Renames the operation to iree_gpu.value_barrier for clarity.
diff --git a/compiler/src/iree/compiler/Codegen/Common/test/iree_comprehensive_bufferize.mlir b/compiler/src/iree/compiler/Codegen/Common/test/iree_comprehensive_bufferize.mlir
index b6dde8f..911a44d 100644
--- a/compiler/src/iree/compiler/Codegen/Common/test/iree_comprehensive_bufferize.mlir
+++ b/compiler/src/iree/compiler/Codegen/Common/test/iree_comprehensive_bufferize.mlir
@@ -2580,7 +2580,7 @@
%c0 = arith.constant 0 : index
%alloc = bufferization.alloc_tensor() : tensor<2xf32>
%tmp = vector.transfer_write %cst, %alloc[%c0] {in_bounds = [true]} : vector<2xf32>, tensor<2xf32>
- %barrier = iree_gpu.tensor_barrier %tmp : tensor<2xf32>
+ %barrier = iree_gpu.value_barrier %tmp : tensor<2xf32>
%res = vector.transfer_read %barrier[%c0], %cst0 {in_bounds = [true]} : tensor<2xf32>, vector<2xf32>
return %res : vector<2xf32>
}
@@ -2601,7 +2601,7 @@
%alloc = bufferization.alloc_tensor() : tensor<2xf32>
%loop = scf.for %arg0 = %c0 to %c10 step %c1 iter_args(%init = %alloc) -> tensor<2xf32> {
%tmp = vector.transfer_write %cst, %init[%c0] {in_bounds = [true]} : vector<2xf32>, tensor<2xf32>
- %barrier = iree_gpu.tensor_barrier %tmp : tensor<2xf32>
+ %barrier = iree_gpu.value_barrier %tmp : tensor<2xf32>
scf.yield %barrier : tensor<2xf32>
}
%res = vector.transfer_read %loop[%c0], %cst0 {in_bounds = [true]} : tensor<2xf32>, vector<2xf32>
@@ -2614,3 +2614,23 @@
// CHECK-NEXT: gpu.barrier
// CHECK-NEXT: }
// CHECK: vector.transfer_read %[[ALLOC]]
+
+// -----
+
+func.func @vector_barrier() -> vector<2xf32> {
+ %cst = arith.constant dense<0.0> : vector<2xf32>
+ %cst0 = arith.constant 0.0 : f32
+ %c0 = arith.constant 0 : index
+ %alloc = bufferization.alloc_tensor() : tensor<2xf32>
+ %tmp = vector.transfer_write %cst, %alloc[%c0] {in_bounds = [true]} : vector<2xf32>, tensor<2xf32>
+ %read = vector.transfer_read %tmp[%c0], %cst0 {in_bounds = [true]} : tensor<2xf32>, vector<2xf32>
+ %barrier = iree_gpu.value_barrier %read : vector<2xf32>
+ return %barrier : vector<2xf32>
+}
+
+// Verify that the dual-modes of `value_barrier` are adhered to.

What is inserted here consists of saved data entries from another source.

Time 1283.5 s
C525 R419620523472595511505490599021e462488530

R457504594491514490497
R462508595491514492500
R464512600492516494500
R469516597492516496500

+// CHECK-LABEL: func @vector_barrier()
+// CHECK: %[[ALLOC:.+]] = memref.alloc() : memref<2xf32>
+// CHECK: vector.transfer_write %{{.*}}, %[[ALLOC]]
+// CHECK-NEXT: %[[RD:.+]] = vector.transfer_read %[[ALLOC]]
+// CHECK-NEXT: iree_gpu.value_barrier %[[RD]]
diff --git a/compiler/src/iree/compiler/Codegen/Dialect/GPU/IR/IREEGPUOps.cpp b/compiler/src/iree/compiler/Codegen/Dialect/GPU/IR/IREEGPUOps.cpp
index 3950ccc..2e106e1 100644
--- a/compiler/src/iree/compiler/Codegen/Dialect/GPU/IR/IREEGPUOps.cpp
+++ b/compiler/src/iree/compiler/Codegen/Dialect/GPU/IR/IREEGPUOps.cpp
@@ -237,12 +237,4 @@
return success();
}
-//===----------------------------------------------------------------------===//
-// TensorBarrierOp
-//===----------------------------------------------------------------------===//
-
-MutableOperandRange TensorBarrierOp::getDpsInitsMutable() {
- return getInputMutable();
-}
-
} // namespace mlir::iree_compiler::IREE::GPU
diff --git a/compiler/src/iree/compiler/Codegen/Dialect/GPU/IR/IREEGPUOps.td b/compiler/src/iree/compiler/Codegen/Dialect/GPU/IR/IREEGPUOps.td
index 4c360a7..6b18e5c 100644
--- a/compiler/src/iree/compiler/Codegen/Dialect/GPU/IR/IREEGPUOps.td
+++ b/compiler/src/iree/compiler/Codegen/Dialect/GPU/IR/IREEGPUOps.td
@@ -352,36 +352,39 @@
}
//===----------------------------------------------------------------------===//
-// TensorBarrierOp
+// ValueBarrierOp
//===----------------------------------------------------------------------===//
-def IREEGPU_TensorBarrierOp : Op<IREEGPU_Dialect, "tensor_barrier", [
+def IREEGPU_ValueBarrierOp : Op<IREEGPU_Dialect, "value_barrier", [
Pure,
- DeclareOpInterfaceMethods<DestinationStyleOpInterface>,
AllTypesMatch<["input", "result"]>,
]> {
let summary = "Shuffles a private tensor across a shared allocation";
let description = [{
- This operation acts as a barrier on a tensor value. It takes a single
- tensor operand and produces an equivalent tensor. This does not have copy
- and/or data movement semantics and simply represents a barrier on all writes
- to the input tensor.
+ This operation acts as a barrier on a value semantic SSA value (tensor or
+ vector). It takes a single operand and produces a value equivalent to the
+ input. This does not have copy and/or data movement semantics and simply
+ represents a barrier on all writes in the tensor case, and a barrier until
+ all threads acquire the input vector in the vector case.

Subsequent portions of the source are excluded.